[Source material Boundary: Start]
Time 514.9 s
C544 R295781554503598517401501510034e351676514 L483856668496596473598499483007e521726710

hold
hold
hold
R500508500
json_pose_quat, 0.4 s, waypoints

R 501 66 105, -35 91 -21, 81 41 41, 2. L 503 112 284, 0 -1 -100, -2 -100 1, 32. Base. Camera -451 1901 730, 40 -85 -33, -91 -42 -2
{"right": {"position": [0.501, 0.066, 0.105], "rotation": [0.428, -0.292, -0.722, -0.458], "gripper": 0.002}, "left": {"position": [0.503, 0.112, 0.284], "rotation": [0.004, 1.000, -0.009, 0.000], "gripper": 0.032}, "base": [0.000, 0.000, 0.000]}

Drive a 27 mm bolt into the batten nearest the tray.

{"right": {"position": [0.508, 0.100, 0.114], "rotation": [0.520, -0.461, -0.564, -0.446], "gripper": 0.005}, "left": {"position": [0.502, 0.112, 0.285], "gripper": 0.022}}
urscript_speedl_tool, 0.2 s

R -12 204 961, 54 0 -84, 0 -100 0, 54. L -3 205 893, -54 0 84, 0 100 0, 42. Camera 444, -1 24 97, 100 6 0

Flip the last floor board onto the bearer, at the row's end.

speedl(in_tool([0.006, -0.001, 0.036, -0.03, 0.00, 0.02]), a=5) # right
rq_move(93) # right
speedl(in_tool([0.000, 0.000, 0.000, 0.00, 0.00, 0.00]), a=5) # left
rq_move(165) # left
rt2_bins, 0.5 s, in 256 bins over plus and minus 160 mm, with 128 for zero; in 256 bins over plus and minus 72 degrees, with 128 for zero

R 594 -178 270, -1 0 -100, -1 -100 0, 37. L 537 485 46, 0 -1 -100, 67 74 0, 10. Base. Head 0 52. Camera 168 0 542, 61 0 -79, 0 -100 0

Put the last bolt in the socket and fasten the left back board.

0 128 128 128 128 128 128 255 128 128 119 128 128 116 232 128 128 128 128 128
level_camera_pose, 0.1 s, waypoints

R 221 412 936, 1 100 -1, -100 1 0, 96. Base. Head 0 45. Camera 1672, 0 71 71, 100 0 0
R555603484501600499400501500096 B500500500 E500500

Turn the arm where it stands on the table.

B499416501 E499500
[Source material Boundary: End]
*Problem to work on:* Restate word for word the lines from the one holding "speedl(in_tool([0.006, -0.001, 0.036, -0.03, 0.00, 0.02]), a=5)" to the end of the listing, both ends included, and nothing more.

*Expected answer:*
speedl(in_tool([0.006, -0.001, 0.036, -0.03, 0.00, 0.02]), a=5) # right
rq_move(93) # right
speedl(in_tool([0.000, 0.000, 0.000, 0.00, 0.00, 0.00]), a=5) # left
rq_move(165) # left
rt2_bins, 0.5 s, in 256 bins over plus and minus 160 mm, with 128 for zero; in 256 bins over plus and minus 72 degrees, with 128 for zero

R 594 -178 270, -1 0 -100, -1 -100 0, 37. L 537 485 46, 0 -1 -100, 67 74 0, 10. Base. Head 0 52. Camera 168 0 542, 61 0 -79, 0 -100 0

Put the last bolt in the socket and fasten the left back board.

0 128 128 128 128 128 128 255 128 128 119 128 128 116 232 128 128 128 128 128
level_camera_pose, 0.1 s, waypoints

R 221 412 936, 1 100 -1, -100 1 0, 96. Base. Head 0 45. Camera 1672, 0 71 71, 100 0 0
R555603484501600499400501500096 B500500500 E500500

Turn the arm where it stands on the table.

B499416501 E499500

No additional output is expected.